- Original Australian daybill
- Directed by: Martyn C. Webster
- Written by: A. R. Rawlinson
- Based on: the television serial by Francis Durbridge
- Produced by: Ernest G. Roy
- Starring: Robert Beatty Elizabeth Sellars
- Cinematography: Gerald Gibbs
- Edited by: Joseph Sterling
- Music by: Wilfred Burns
- Production company: Nettlefold Films (UK)
- Distributed by: Butcher's Film Service
- Release date: 1953 (UK);
- Running time: 77 minutes
- Country: United Kingdom
- Language: English

= The Broken Horseshoe (film) =

1953 British crime drama by Martyn C. Webster

The Broken Horseshoe is a 1953 British "B" crime film directed by Martyn C. Webster and starring Robert Beatty, Elizabeth Sellars, Peter Coke, and Hugh Kelly. It was written by A. R. Rawlinson based on the BBC television series of the same title from the previous year. A surgeon is drawn into a murder case.

==Plot==
A hit-and-run victim is operated on by Dr Fenton, but the patient is later murdered, and the doctor finds himself the prime suspect. The mysterious Della, connected to a horse-doping ring, falls for the doctor and helps him clear his name and expose the villains.

==Cast==
- Robert Beatty as Dr Mark Fenton
- Elizabeth Sellars as Della Freeman
- Peter Coke as Detective Inspector George Bellamy
- Hugh Kelly as Dr Craig
- Janet Butler as Sister Rogers
- Vida Hope as Jackie Leroy
- Ferdy Mayne as Charles Constance
- James Raglan as Superintendent Grayson
- George Benson as Prescott
- Roger Delgado as Felix Gallegos
- Ronald Leigh-Hunt as Sergeant Lewis
- Hugh Pryse as Mr Rattray
- Toke Townley as Fred Barker

==Critical reception==
Kine Weekly said "The shrewdly chosen leading players neatly handle the bizarre plot, and their alert team work, amplified by a wide variety of appropriate and realistic backgrounds, leads to an intriguing amalgam of sentiment and homicide. Loose ends are securely tied at the finish, and there is no lack of surprise. Good average British thriller."

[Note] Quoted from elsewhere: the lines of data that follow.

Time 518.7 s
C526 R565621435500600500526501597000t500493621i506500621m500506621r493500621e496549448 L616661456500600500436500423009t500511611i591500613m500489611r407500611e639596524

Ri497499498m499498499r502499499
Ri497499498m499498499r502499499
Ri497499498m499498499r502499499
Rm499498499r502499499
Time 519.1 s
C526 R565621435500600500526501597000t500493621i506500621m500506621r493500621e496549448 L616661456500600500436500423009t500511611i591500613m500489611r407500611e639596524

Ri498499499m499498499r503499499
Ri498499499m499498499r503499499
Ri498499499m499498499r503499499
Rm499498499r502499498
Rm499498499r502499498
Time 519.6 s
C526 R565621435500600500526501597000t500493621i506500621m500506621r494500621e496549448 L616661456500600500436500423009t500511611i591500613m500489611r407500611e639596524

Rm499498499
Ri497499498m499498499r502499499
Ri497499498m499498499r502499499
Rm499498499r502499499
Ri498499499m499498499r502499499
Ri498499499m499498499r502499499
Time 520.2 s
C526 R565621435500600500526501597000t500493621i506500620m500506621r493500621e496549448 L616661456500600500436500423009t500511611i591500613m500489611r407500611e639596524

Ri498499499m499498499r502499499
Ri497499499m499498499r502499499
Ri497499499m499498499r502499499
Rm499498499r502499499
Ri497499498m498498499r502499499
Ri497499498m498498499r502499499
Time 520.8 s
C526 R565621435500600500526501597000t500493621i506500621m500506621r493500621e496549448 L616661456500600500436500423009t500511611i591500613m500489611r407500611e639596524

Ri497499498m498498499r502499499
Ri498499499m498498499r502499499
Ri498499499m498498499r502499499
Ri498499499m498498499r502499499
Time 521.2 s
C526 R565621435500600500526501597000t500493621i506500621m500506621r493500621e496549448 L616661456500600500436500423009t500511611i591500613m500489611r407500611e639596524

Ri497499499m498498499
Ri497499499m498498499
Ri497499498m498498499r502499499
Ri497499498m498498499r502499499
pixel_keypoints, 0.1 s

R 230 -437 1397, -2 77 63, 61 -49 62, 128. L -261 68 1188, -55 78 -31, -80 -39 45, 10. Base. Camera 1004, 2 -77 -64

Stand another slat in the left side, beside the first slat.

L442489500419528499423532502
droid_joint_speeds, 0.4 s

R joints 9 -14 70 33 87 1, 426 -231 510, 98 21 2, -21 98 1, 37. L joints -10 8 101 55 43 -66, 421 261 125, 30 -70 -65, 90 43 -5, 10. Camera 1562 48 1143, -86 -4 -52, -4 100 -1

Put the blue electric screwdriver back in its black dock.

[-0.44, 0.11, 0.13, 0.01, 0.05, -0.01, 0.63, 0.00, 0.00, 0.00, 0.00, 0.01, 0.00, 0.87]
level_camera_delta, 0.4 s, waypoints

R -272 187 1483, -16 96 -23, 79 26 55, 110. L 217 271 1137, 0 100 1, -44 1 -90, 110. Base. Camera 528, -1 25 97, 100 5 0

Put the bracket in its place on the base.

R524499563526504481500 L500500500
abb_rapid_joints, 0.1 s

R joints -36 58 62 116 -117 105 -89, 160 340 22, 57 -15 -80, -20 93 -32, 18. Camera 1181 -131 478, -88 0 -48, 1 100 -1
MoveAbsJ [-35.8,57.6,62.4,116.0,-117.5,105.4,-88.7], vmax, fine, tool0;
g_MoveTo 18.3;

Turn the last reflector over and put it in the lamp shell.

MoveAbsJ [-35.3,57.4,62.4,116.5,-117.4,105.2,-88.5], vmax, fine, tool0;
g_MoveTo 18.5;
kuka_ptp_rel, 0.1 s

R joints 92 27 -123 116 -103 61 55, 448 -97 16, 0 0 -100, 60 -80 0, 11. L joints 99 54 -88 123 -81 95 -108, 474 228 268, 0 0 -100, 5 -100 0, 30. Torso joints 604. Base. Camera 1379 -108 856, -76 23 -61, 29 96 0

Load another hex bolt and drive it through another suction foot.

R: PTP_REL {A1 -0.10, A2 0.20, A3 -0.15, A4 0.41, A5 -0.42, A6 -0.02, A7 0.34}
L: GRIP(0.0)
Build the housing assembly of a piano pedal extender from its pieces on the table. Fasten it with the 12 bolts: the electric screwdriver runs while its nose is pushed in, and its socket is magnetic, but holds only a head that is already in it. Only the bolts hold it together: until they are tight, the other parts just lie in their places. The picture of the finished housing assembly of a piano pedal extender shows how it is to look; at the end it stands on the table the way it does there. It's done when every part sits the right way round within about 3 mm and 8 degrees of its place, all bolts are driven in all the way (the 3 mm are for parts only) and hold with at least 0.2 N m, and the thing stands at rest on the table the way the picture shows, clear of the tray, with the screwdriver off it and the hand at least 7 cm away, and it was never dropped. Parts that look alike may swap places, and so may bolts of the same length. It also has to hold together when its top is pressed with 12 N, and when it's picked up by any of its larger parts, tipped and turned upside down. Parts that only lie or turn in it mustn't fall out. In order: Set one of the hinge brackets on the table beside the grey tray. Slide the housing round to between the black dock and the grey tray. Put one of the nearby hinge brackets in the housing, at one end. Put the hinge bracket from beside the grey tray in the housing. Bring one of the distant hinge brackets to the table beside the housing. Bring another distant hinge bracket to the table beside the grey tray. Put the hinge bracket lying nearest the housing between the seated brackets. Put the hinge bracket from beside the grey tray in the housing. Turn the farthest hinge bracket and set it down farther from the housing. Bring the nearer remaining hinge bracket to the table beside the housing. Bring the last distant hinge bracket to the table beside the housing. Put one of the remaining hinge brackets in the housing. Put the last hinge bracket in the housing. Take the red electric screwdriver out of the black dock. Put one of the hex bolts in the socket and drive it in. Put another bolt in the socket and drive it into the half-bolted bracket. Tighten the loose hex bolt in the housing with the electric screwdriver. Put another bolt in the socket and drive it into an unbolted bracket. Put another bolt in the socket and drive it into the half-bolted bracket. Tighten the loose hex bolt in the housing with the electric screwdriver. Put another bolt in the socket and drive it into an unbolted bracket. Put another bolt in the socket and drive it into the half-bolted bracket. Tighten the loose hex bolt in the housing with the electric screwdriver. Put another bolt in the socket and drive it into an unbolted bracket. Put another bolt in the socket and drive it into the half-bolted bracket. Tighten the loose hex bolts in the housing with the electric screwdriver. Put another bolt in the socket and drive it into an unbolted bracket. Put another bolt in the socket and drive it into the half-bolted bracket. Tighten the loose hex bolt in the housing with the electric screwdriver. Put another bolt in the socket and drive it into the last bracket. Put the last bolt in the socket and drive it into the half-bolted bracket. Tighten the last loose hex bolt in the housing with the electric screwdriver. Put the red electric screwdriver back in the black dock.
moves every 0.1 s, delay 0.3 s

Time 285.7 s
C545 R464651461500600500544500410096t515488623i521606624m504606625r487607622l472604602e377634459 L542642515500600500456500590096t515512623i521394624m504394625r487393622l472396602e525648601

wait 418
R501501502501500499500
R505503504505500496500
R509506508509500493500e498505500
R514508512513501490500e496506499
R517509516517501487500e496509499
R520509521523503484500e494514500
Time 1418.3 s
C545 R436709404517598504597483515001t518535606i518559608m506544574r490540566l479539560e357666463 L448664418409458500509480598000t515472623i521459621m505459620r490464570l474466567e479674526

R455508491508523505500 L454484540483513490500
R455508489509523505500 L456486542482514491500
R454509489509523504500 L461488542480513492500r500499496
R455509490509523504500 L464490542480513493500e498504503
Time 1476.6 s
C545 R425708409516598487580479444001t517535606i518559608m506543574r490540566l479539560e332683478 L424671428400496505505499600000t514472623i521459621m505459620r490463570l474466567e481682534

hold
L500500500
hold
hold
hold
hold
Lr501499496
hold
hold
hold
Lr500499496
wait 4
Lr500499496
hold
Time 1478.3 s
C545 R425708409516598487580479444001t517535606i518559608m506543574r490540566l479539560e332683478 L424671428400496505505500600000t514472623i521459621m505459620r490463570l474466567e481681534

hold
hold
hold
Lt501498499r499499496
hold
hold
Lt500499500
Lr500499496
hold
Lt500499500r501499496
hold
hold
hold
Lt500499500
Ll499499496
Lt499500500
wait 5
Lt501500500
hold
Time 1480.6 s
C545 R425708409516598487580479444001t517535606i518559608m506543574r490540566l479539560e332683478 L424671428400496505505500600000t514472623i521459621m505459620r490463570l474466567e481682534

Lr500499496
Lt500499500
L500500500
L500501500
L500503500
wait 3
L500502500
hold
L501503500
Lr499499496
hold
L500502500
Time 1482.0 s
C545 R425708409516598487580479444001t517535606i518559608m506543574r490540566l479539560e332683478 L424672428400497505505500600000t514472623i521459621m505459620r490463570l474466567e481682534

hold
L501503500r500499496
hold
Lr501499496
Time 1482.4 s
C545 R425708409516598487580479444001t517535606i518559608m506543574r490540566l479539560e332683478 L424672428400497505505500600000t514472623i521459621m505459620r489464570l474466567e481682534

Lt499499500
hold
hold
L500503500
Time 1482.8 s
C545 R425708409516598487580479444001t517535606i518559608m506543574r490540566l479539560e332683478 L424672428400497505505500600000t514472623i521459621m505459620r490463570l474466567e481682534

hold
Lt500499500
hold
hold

Monthly Film Bulletin said "a competently made little thriller, convincing at the time, although some loose ends are left. An amusing character part is played by Vida Hope."

In British Sound Films: The Studio Years 1928–1959 David Quinlan rated the film as "average", writing: "Rare coincidence of director, writer (Durbridge) and star (Peter Coke) from radio's famous Paul Temple series. But thriller is fairly ordinary."

Chibnall and McFarlane in The British 'B' Film wrote: "Some brisk direction ensured that the film rose above the average supporting mystery thriller."